Pharmacokinetic Evaluations

Blood samples were collected over the 24-h dosing interval to assess the plasma pharmacokinetics of total and unbound rilpivirine. Pharmacokinetic evaluations occurred at clinic visits during the second and third trimesters of pregnancy (24–28 and 34–38 weeks gestation, respectively) and 6–12 weeks postpartum; during these visits, study staff observed subjects’ intake of rilpivirine. Matching cord blood and maternal plasma samples were taken at the intrapartum visit (when feasible). Plasma concentrations of rilpivirine were determined using a validated, specific, and sensitive liquid chromatography mass spectrometry/mass spectrometry (LC–MS/MS) method.

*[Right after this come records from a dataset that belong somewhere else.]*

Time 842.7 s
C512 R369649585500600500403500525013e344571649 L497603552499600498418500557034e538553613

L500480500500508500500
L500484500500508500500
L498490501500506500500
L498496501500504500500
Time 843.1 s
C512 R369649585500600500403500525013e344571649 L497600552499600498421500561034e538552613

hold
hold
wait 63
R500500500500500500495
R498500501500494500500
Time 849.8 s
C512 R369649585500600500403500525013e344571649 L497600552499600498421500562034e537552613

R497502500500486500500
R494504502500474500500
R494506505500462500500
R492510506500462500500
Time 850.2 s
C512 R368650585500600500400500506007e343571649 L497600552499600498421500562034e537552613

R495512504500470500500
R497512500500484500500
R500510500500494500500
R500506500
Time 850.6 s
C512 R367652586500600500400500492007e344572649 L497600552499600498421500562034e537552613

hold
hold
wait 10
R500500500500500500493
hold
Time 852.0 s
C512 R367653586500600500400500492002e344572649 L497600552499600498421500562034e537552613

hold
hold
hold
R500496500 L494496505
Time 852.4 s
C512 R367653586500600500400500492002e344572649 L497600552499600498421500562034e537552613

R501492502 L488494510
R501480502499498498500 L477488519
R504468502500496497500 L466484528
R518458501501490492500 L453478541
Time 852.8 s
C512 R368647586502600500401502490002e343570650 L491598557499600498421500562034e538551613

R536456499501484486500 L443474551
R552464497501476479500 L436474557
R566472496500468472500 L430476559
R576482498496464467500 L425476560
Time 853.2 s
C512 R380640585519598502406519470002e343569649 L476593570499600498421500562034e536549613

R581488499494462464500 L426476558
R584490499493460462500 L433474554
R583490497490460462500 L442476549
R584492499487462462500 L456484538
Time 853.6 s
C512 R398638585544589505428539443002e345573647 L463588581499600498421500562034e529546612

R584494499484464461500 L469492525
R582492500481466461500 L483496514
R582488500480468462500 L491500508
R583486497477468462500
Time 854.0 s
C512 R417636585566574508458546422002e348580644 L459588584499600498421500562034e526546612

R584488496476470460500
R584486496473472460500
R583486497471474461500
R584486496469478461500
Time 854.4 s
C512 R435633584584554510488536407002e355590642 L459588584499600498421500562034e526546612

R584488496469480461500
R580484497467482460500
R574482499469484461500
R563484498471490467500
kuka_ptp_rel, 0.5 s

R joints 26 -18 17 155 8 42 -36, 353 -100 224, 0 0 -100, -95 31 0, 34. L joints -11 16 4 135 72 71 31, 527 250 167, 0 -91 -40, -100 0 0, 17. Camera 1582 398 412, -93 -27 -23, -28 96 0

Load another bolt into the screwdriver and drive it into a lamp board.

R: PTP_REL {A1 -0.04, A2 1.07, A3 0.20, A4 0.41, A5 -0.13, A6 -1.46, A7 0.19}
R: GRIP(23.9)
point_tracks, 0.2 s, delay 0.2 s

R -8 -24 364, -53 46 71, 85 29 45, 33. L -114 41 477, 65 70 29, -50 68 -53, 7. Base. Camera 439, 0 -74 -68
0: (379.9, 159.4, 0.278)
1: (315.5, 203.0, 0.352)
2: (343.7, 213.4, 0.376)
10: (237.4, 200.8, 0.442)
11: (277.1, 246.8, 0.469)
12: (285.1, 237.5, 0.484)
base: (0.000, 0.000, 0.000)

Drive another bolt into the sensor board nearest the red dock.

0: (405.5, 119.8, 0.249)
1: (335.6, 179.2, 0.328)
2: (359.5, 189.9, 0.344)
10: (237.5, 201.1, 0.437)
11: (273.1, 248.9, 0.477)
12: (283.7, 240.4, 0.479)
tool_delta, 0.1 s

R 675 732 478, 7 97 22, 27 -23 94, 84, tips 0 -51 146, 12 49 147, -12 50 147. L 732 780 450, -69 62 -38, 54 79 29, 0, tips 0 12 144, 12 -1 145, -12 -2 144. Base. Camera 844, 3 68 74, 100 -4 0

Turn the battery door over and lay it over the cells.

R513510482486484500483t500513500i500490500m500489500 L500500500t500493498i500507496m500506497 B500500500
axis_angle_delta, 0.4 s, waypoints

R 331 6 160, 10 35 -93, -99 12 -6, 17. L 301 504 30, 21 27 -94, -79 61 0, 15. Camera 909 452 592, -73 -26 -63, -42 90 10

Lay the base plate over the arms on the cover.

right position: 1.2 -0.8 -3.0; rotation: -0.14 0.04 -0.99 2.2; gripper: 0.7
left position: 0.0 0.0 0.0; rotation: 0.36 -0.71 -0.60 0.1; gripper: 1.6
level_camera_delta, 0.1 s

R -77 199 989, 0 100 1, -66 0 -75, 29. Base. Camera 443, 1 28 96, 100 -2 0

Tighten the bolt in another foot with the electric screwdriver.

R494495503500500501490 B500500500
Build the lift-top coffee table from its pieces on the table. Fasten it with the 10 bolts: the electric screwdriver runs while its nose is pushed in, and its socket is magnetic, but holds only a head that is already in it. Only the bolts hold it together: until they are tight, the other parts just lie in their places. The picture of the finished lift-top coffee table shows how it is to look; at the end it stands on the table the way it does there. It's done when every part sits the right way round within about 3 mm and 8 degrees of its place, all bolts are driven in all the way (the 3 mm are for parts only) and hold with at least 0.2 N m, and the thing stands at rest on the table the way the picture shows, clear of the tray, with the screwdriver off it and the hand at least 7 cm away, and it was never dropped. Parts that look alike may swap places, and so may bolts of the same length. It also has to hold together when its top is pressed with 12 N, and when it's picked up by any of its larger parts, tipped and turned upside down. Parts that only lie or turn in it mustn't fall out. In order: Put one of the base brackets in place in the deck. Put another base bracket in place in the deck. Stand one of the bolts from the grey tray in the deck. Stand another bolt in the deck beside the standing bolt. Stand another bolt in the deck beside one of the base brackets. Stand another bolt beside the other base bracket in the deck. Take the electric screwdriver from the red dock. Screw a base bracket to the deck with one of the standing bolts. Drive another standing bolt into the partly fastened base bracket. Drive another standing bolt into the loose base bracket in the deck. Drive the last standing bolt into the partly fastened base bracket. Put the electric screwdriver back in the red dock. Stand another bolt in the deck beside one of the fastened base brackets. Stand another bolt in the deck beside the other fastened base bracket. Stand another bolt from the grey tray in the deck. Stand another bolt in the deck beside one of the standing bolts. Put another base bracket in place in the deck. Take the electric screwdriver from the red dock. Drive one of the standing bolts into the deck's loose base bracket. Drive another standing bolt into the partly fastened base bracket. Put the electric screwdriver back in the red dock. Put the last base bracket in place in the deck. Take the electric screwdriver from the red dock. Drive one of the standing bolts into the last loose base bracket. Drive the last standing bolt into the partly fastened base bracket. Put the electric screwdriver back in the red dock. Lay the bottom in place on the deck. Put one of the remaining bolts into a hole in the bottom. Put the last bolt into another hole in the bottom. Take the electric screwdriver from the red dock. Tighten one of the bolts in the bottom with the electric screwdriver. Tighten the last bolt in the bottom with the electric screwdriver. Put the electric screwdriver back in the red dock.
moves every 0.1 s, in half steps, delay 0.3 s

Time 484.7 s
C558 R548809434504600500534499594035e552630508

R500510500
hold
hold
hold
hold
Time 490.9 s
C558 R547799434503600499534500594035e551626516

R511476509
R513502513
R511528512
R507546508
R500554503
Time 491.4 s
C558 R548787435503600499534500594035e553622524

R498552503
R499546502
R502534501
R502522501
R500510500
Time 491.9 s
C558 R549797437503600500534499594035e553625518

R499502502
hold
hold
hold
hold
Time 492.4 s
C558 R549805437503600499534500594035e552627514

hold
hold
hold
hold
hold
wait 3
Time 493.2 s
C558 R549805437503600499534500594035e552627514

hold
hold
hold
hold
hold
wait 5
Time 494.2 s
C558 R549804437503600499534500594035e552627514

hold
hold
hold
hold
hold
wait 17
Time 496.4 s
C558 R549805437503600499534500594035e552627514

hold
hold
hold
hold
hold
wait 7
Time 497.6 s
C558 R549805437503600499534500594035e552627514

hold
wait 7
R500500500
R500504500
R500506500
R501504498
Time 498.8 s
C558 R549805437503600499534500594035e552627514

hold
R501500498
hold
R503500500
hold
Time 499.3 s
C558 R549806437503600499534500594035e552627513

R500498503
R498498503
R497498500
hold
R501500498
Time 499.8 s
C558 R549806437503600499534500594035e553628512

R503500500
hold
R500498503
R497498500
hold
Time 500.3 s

The fraction of unbound rilpivirine was determined via separation through dialysis of pooled (per subject and per pharmacokinetic visit) plasma samples and LC–MS/MS of the fractions. Pharmacokinetic parameters were derived using noncompartmental analysis (model 200, extravascular input, plasma data; Phoenix™ WinNonlin®, v.6.2.1; Tripos LP, St. Louis, MO, USA) and included area under the plasma concentration versus time curve from time of administration to 24 h postdose (AUC24h), maximum plasma concentration (Cmax), minimum plasma concentration (Cmin), observed plasma concentration prior to the beginning of a dosing interval (C0h), and time to reach the maximum plasma concentration (tmax).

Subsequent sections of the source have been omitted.